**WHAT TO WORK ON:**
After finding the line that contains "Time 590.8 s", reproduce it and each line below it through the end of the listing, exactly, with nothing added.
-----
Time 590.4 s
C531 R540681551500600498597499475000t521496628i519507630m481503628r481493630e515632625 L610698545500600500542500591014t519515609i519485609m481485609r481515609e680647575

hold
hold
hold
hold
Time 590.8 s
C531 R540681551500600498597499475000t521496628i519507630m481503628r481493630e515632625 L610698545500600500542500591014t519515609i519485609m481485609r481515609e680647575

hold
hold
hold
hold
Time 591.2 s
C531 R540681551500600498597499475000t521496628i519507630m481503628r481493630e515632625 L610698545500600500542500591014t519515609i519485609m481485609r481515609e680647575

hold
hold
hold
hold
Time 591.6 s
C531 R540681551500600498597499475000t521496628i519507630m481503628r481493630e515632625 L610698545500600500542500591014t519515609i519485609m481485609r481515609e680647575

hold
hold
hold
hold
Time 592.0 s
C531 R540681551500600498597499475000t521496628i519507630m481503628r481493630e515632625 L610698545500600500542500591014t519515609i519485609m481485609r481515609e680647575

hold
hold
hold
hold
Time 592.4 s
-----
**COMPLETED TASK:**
Time 590.8 s
C531 R540681551500600498597499475000t521496628i519507630m481503628r481493630e515632625 L610698545500600500542500591014t519515609i519485609m481485609r481515609e680647575

hold
hold
hold
hold
Time 591.2 s
C531 R540681551500600498597499475000t521496628i519507630m481503628r481493630e515632625 L610698545500600500542500591014t519515609i519485609m481485609r481515609e680647575

hold
hold
hold
hold
Time 591.6 s
C531 R540681551500600498597499475000t521496628i519507630m481503628r481493630e515632625 L610698545500600500542500591014t519515609i519485609m481485609r481515609e680647575

hold
hold
hold
hold
Time 592.0 s
C531 R540681551500600498597499475000t521496628i519507630m481503628r481493630e515632625 L610698545500600500542500591014t519515609i519485609m481485609r481515609e680647575

hold
hold
hold
hold
Time 592.4 s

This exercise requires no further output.